Re: [OMPI users] More confusion about --map-by!

r...@open-mpi.org Thu, 23 Feb 2017 06:41:07 -0800

From the mpirun man page:

******************
Open MPI employs a three-phase procedure for assigning process locations and 
ranks:
mapping
Assigns a default location to each process
ranking
Assigns an MPI_COMM_WORLD rank value to each process
binding
Constrains each process to run on specific processors
The mapping step is used to assign a default location to each process based on 
the mapper being employed. Mapping by slot, node, and sequentially results in 
the assignment of the processes to the node level. In contrast, mapping by 
object, allows the mapper to assign the process to an actual object on each 
node.


Note: the location assigned to the process is independent of where it will be 
bound - the assignment is used solely as input to the binding algorithm.

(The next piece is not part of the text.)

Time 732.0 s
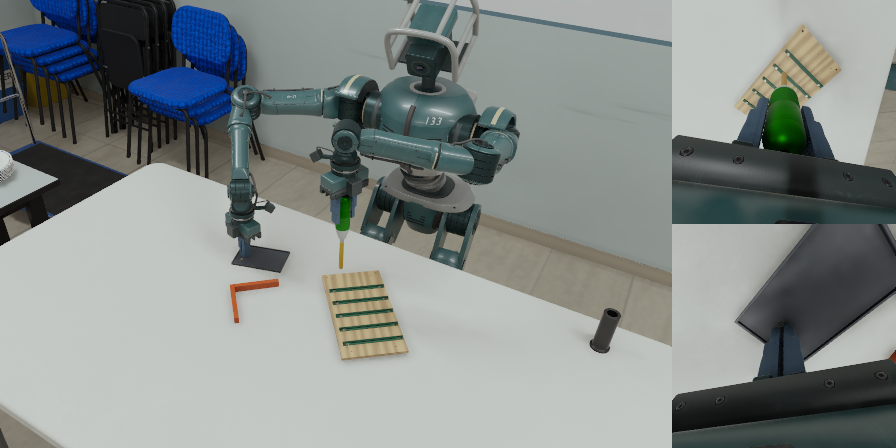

The mapping of process processes to nodes can be defined not just with general 
policies but also, if necessary, using arbitrary mappings that cannot be 
described by a simple policy. One can use the "sequential mapper," which reads 
the hostfile line by line, assigning processes to nodes in whatever order the 
hostfile specifies. Use the -mca rmaps seq option. For example, using the same 
hostfile as before:

mpirun -hostfile myhostfile -mca rmaps seq ./a.out

will launch three processes, one on each of nodes aa, bb, and cc, respectively. 
The slot counts don’t matter; one process is launched per line on whatever node 
is listed on the line.

Another way to specify arbitrary mappings is with a rankfile, which gives you 
detailed control over process binding as well. Rankfiles are discussed below.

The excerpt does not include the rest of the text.